Monday, September 9, 2019

Colonization Ship Study

I have gotten involved with some friends on the New Mars forums discussing what might be appropriate for very large colonization ships.  This kind of mission demands the delivery of very large payloads.  Doing this effectively requires a reusable ship.  That means you stage off (or jettison) nothing.

It is easy to run a rocket equation-based trade study that assumes a one-stage round trip,  that jettisons nothing.  Making it carry the same large payload on the return voyage simplifies the analysis,  but very likely over-penalizes the design.  But at this level of analysis,  that really doesn’t matter.

This is basically just a bounding analysis for screening candidate propulsion approaches to a Mars colony ship design.  I included nuclear explosion propulsion,  nuclear thermal propulsion,  ion propulsion,  LOX-LH2 cryogenic chemical propulsion,  and storable chemical propulsion.  

Update 9-13-19:  there is more than one kind of nuclear thermal rocket.  I took a closer look at 6 different nucear thermal rocket approaches,  and in a more nuanced way,  in "A Closer Look At Nuclear Thermal",  dated 9-13-19,  this site.

Spreadsheet Inputs

The spreadsheet inputs are highlighted yellow.  Payload delivered is common to all the designs,  and actually arbitrary,  but I thought 2000 metric tons might go a long way toward the beginning of a colony. 

Inert fractions vary with the propulsion selection.  I used data from Ref. 1 to set a realistic guess for the inert fraction,  of the nuclear explosion drive.  It is very high,  reflecting the massive pusher plate,  two-stage shock absorption system,  and the armored hull.

The Hall effect ion drive is based on existing Busek satellite thrusters already in service,  and modified to “burn” iodine,  something plentiful,  cheap,  and storable at low pressure.  Getting to an acceptable vehicle acceleration requires a very large thruster array and a nuclear power source in the multi-megawatt range.  I just guessed the inert mass fraction that might cover this. 

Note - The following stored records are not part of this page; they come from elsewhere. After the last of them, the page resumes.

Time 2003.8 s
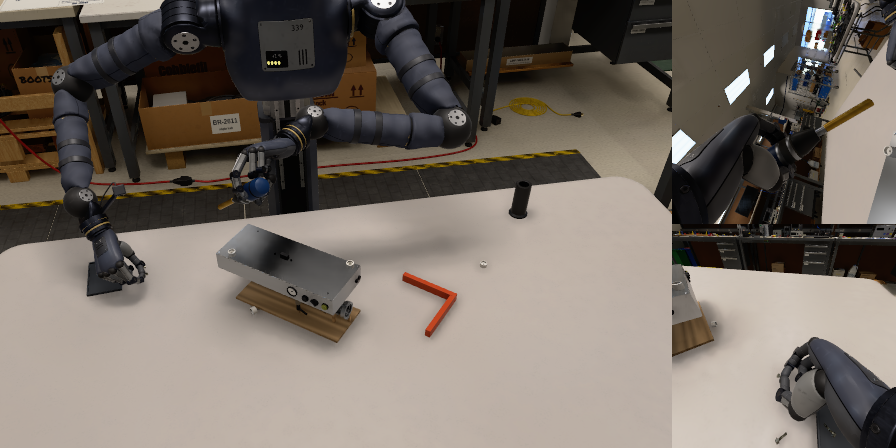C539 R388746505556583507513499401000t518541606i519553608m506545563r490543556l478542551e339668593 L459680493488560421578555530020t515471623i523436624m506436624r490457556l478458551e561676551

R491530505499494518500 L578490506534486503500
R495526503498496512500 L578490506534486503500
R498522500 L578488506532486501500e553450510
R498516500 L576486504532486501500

Because of the heavy reactor core and low engine thrust/weight achieved in the old NERVA nuclear thermal rocket development effort,  I used twice the typical chemical stage inert fraction as a “good guess” for the nuclear thermal inert mass fraction.  There is good data about this engine in Ref. 2.

Both the LOX-LH2 cryogenics chemical propulsion,  and the NTO-MMH storable-propellant chemical propulsion,  share the same “typical” stage inert mass fraction. 

Delta-vees for the Mars trip are for departing and arriving in low Earth orbit to/from a min-energy Hohmann transfer ellipse,  plus the corresponding delta-vees for arriving into and departing from low Mars orbit.  The same applies to the Ceres transfer,  except that the ship just matches Ceres orbital velocity about the sun instead of entering a “low orbit”.  This would be typical of many small main belt asteroids. 

For those types of propulsion in the order listed above (nuclear explosion,  nuclear thermal,  ion drive,  LOX-LH2 chemical,  and storable chemical),  my assumed inputs for Isp were 10,000 sec,  1000 sec,  3000 sec,  470 sec,  and 330 sec respectively.  Vehicle inert mass fractions were 0.50,  0.25,  0.10,  0.05,  and 0.05 respectively.   

All these dV’s were summed,  as required to do the entire mission single-stage.  The total orbital delta-vee (dV) to and from Mars is 3.84+1.83+1.83+3.84 = 11.34 km/s.  Impulsive-burn options need supply only that summed delta-vee with zero gravity and drag losses.  Long-burn ion must supply a lot more than that,  due to very large planetary and solar gravity losses.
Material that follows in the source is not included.